Décidémment, tu pourrais faire un fanzine à toi toute seule, mon agrégateur de fils RSS tourne à plein régime avec ton joueb et j'avoue que même moi qui étonne les autres avec mon hyperactivisme, je me demande où tu vas trouver le temps pour mener de telles investigations et en faire d'aussi riches synthèses.

Alors, puisque je n'ai pas souvent le temps de commenter chez d'autres et même plus celui d'écrire chez moi, je tenais à rassembler dans un commentaire toute mes félicitations et mes encouragements pour ton exploration passionnée de l'imaginaire.

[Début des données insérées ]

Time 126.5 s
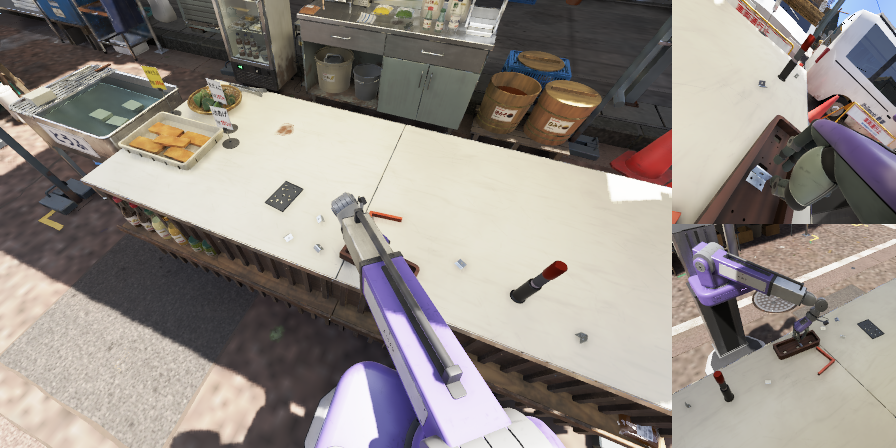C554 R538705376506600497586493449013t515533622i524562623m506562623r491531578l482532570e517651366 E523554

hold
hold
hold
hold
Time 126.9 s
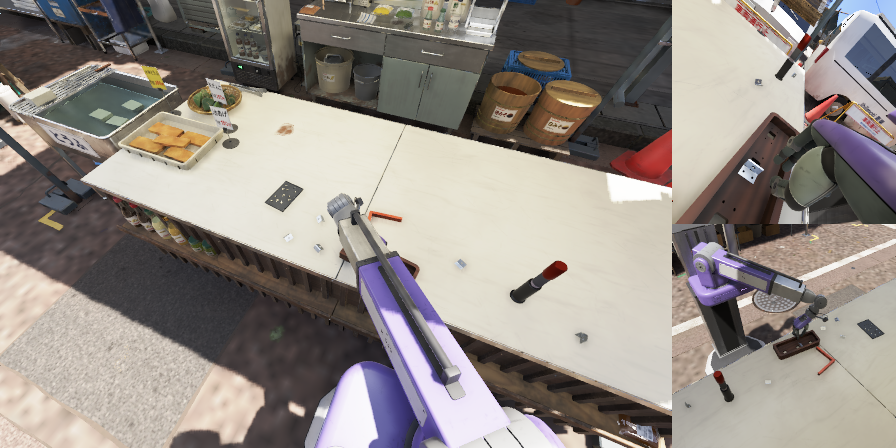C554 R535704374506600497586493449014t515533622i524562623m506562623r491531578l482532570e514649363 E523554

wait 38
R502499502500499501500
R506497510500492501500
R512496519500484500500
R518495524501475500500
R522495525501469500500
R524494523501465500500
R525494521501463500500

Au plaisir de continuer à te lire :)
Songe

  Zakath-Nath
Zakath-Nath
06-06-07
à 16:00

Re:

Merci beaucoup d'avoir pris le temps de passer et de laisser un commentaire sur mon joueb, ça me touche vraiment! :)

  Jika
Jika
07-06-07
à 16:09

Re:

Je suis d'accord, excellente analyse. Je me sens bête, j'ai jamais pris le temps de réfléchir à tout ça, je voyais juste Elizabeth comme le perso féminin du film, sans plus. Merci de m'avoir fait réfléchir plus loin que le bout de mon nez ! Je me demande quelque chose, par contre: quand elle dit à Will que tout redeviendra comme avant après avoir sauvé Jack, est-ce qu'elle le pense vraiment, ou est-ce qu'elle veut juste éviter la conversation ?

  Zakath-Nath
Zakath-Nath
07-06-07
à 16:13

Re:

Un peu des deux, je pense, en fait. Je crois pas qu'elle soit assez naïve à ce stade, pour effectivement réellement penser qu'une fois Jack sauver tout va rentrer dans l'ordre tout seul. Mais elle doit vraiment penser que ça règlera son problème de culpabilité, qu'elle pourra alors avoir les mêmes relations avec Will qu'avant, et qu'ils s'en sortiront sans trop de problème. je n'ai pas l'impression qu'elle ait réflechi à long terme à ce qu'elle devra faire une fois leur expédition dans l'Antre de Jones terminée. On dirait qu'elle s'attend encore à ce que des personnes extérieures règlent les principaux problèmes.

  ahahah
ahahah
09-06-07
à 04:21

Re:

Je l'ai vu en français et anglais. La version française était celle doublée au Québec et Élisabeth ne dit pas dans cette version que "tout redeviendra comme avant" mais "que tout ira bien". Je ne me souviens plus de ce passage en version originale en anglais, si quelqu'un pouvait nous confirmer qu'elle traduction est la plus exacte car ça change un peu l'interprétation du personnage d'élisabeth :-S

  Zakath-Nath
Zakath-Nath
09-06-07
à 09:47

Re:

Je ne sais pas. C'est vrai que ce n'est pas exactement la même chose, mais ça laisse encore entendre qu'une fois Jack sauvé, tout s'arrangera, au moins entre elle et Will. 

  Jika
Jika
10-06-07
à 17:37

Re:

Une dernière question, et après je sors: est-ce que tu fait tout ça de mémoire, ou est-ce que tu trouves des scripts, quelque part ?

  Zakath-Nath
Zakath-Nath
10-06-07
à 17:41

Re:

Je n'avais pas les scripts sous la main mais j'ai vu les deux premiers un certains nombres de fois déjà, j'ai suivi pas mal de discussions sur KTTC, et ma dernière vision du troisième était encore fraîche dans ma mémoire... ;) Les scripts (une version non définitive du 1, ou la fin est assez différente, et la version définitive du 2) sont téléchargeables sur www.wordplayer.com par contre, pour ceux que ça intéresse.